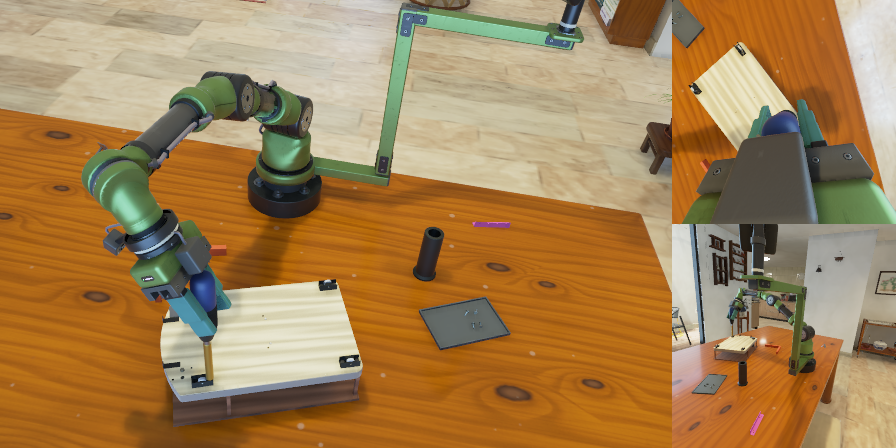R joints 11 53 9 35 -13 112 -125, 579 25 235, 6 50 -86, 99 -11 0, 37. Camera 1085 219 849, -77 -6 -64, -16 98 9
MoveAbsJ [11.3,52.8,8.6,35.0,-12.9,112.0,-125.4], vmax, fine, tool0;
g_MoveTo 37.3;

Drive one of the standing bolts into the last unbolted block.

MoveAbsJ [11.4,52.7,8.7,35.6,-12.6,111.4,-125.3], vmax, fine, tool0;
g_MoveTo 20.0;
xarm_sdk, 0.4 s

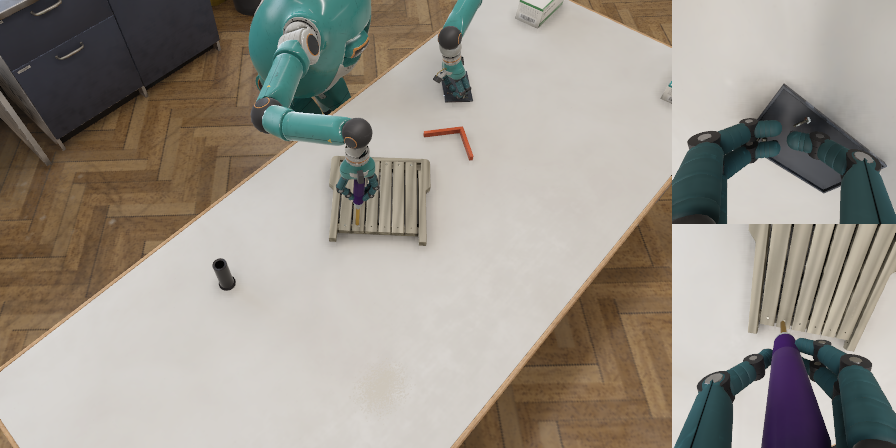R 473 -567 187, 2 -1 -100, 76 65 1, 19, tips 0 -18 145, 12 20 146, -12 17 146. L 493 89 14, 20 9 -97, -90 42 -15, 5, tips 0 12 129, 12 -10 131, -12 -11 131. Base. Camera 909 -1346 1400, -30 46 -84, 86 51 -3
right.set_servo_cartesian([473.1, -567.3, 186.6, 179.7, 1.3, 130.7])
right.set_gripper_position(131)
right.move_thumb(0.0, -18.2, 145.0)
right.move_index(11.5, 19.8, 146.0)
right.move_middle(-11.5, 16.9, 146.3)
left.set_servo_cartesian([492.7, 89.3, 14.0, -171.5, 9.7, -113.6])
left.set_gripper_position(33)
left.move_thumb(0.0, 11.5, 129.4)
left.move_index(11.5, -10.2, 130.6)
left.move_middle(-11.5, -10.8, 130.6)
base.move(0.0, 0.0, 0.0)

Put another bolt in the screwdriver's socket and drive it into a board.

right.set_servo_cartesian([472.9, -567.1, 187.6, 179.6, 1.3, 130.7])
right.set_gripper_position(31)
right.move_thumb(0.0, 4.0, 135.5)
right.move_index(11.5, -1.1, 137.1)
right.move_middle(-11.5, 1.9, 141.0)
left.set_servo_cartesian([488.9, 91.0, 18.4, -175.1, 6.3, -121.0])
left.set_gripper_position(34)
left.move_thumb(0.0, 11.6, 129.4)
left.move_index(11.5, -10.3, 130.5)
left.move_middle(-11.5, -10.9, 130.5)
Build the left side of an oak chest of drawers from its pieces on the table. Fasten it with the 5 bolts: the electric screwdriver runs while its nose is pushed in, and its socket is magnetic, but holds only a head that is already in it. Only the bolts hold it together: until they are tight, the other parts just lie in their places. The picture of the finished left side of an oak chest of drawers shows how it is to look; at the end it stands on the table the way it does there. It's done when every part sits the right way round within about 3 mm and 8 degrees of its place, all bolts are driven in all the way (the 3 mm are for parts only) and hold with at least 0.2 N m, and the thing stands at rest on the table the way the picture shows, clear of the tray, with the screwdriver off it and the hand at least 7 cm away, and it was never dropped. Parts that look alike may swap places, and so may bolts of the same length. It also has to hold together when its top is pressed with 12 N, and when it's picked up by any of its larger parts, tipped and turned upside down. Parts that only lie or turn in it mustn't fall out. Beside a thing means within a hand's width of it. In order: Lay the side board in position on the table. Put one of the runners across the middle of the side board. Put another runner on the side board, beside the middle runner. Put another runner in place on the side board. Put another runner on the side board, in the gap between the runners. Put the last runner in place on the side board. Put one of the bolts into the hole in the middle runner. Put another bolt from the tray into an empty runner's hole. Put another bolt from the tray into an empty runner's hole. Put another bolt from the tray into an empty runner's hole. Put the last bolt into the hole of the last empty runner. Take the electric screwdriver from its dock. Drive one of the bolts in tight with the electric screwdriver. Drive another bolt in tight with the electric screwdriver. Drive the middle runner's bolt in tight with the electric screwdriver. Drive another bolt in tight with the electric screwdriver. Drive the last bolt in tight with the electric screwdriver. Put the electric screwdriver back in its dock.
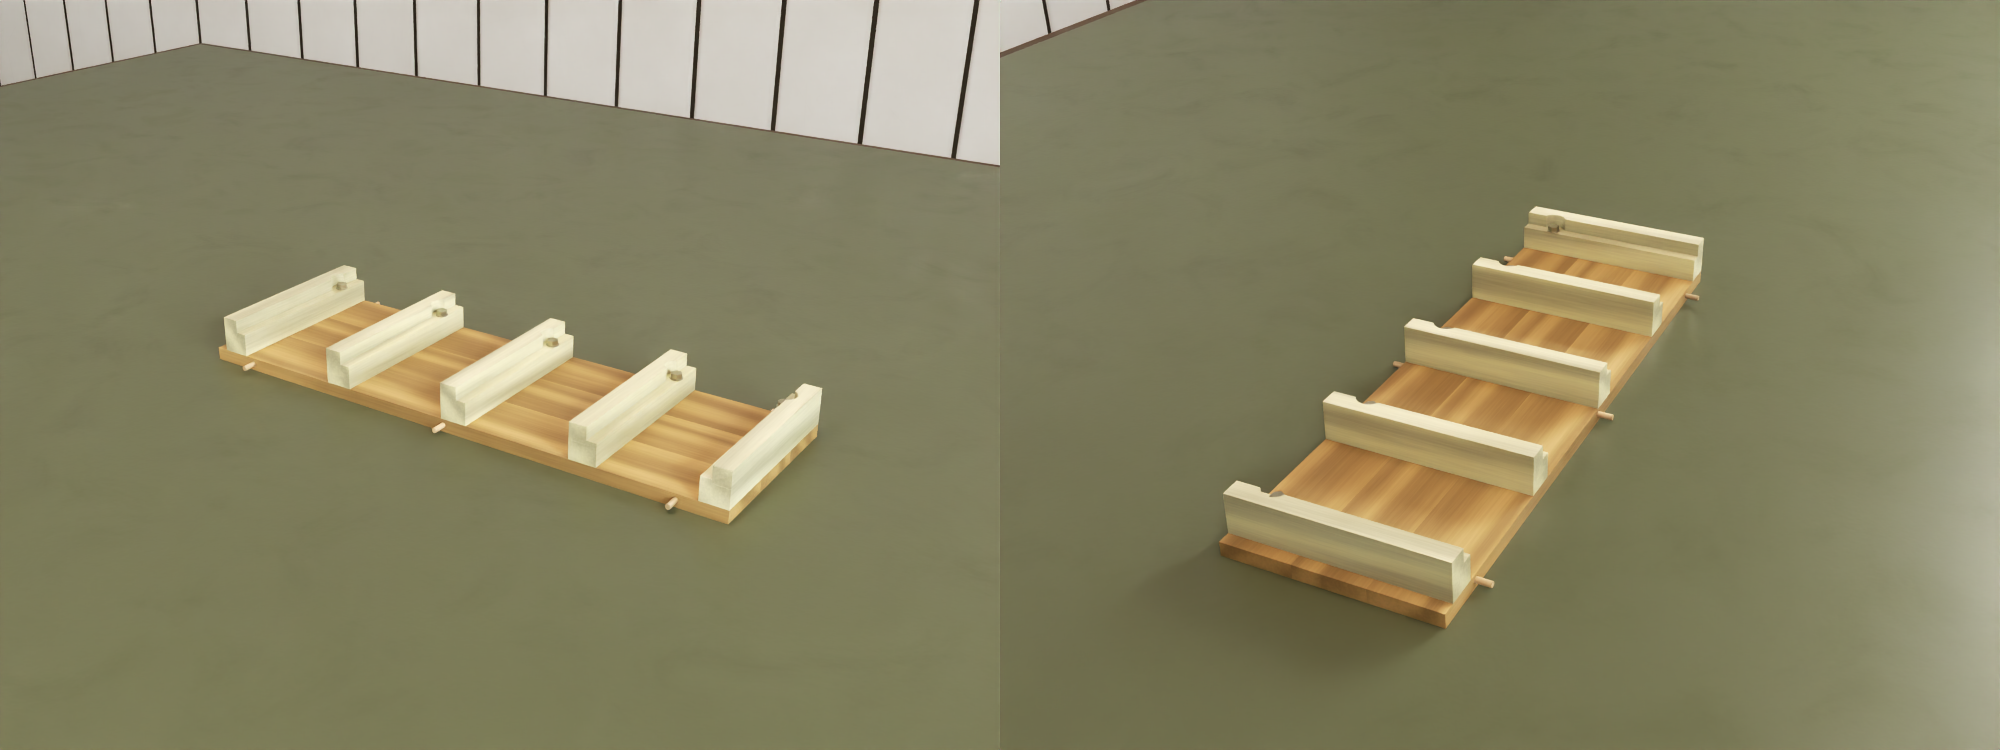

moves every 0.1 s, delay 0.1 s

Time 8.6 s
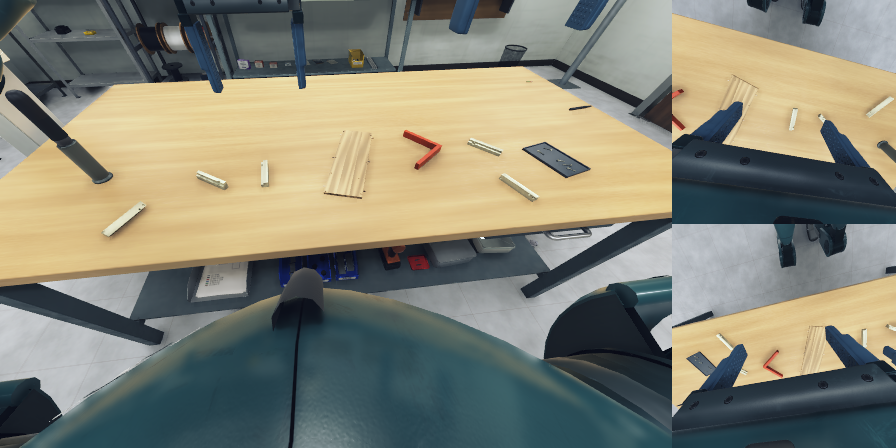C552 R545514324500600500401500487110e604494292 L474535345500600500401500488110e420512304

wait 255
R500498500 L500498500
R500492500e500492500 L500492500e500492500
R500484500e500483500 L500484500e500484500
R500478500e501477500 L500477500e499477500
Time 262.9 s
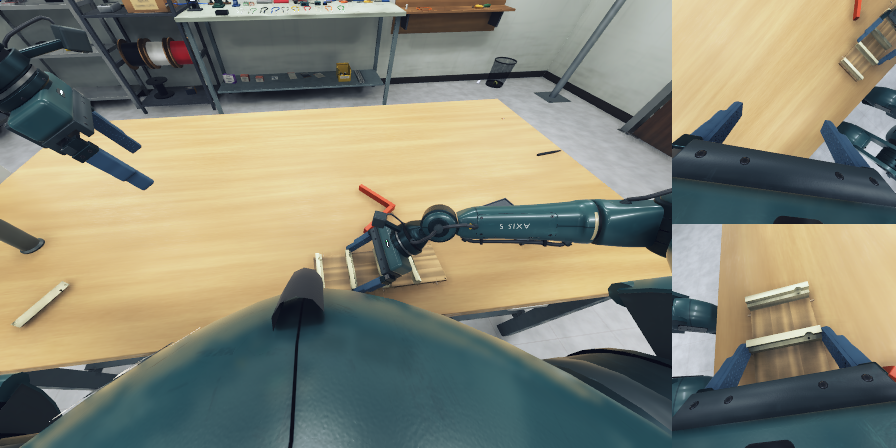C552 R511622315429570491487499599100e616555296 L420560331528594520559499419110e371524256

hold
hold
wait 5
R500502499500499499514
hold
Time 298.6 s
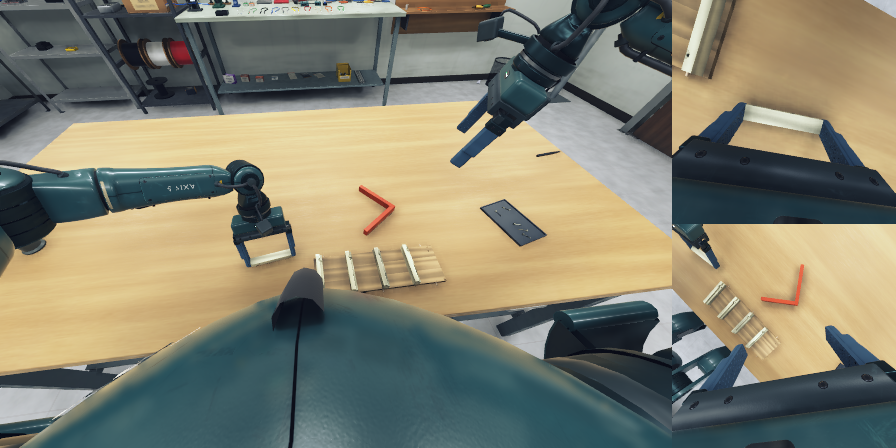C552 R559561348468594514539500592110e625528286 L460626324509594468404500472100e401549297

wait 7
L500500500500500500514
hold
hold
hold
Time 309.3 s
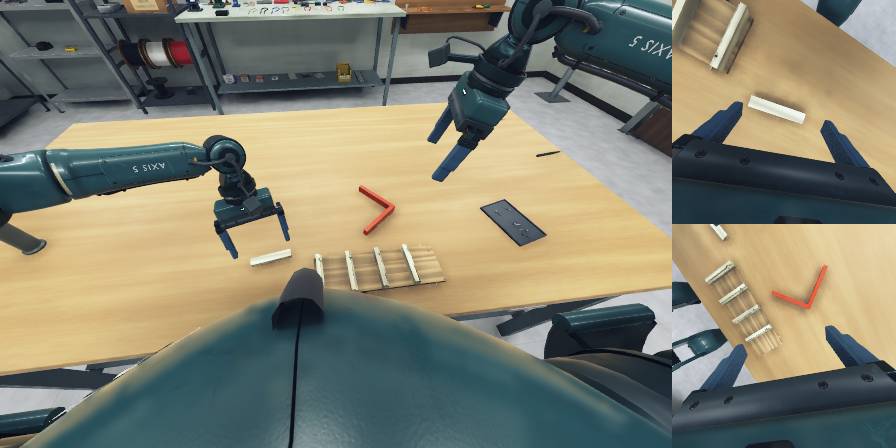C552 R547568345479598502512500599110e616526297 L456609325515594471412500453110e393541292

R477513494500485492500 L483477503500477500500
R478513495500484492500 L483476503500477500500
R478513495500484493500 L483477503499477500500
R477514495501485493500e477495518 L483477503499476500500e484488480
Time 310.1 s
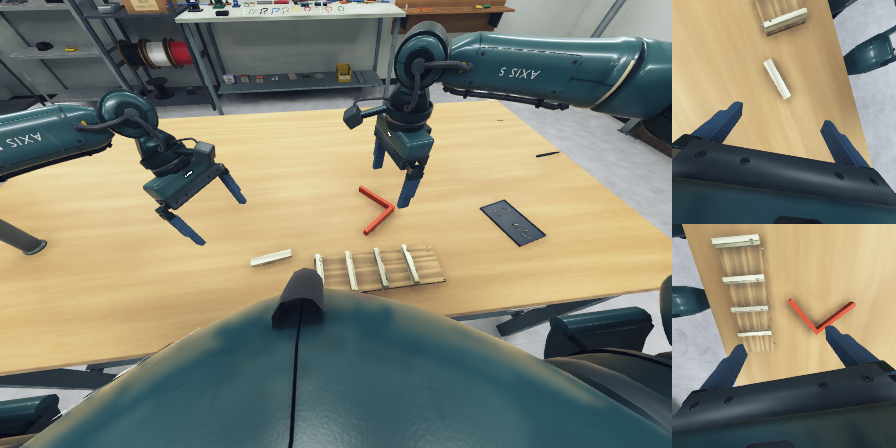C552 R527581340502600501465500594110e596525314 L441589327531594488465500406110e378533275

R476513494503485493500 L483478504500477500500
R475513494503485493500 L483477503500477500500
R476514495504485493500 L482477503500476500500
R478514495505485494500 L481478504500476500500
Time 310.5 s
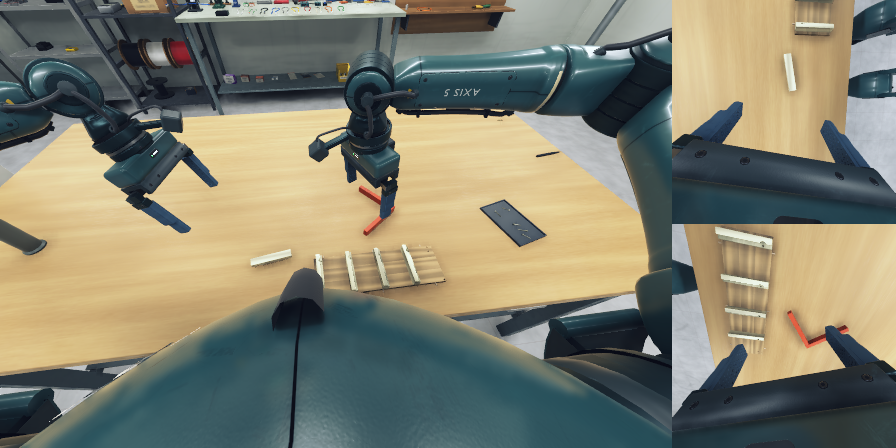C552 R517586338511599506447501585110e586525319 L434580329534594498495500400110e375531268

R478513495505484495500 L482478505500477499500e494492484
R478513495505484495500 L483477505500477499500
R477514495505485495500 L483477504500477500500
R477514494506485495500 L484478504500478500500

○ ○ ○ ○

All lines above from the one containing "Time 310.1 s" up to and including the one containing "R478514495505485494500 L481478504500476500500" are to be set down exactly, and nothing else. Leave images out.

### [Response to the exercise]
Time 310.1 s
C552 R527581340502600501465500594110e596525314 L441589327531594488465500406110e378533275

R476513494503485493500 L483478504500477500500
R475513494503485493500 L483477503500477500500
R476514495504485493500 L482477503500476500500
R478514495505485494500 L481478504500476500500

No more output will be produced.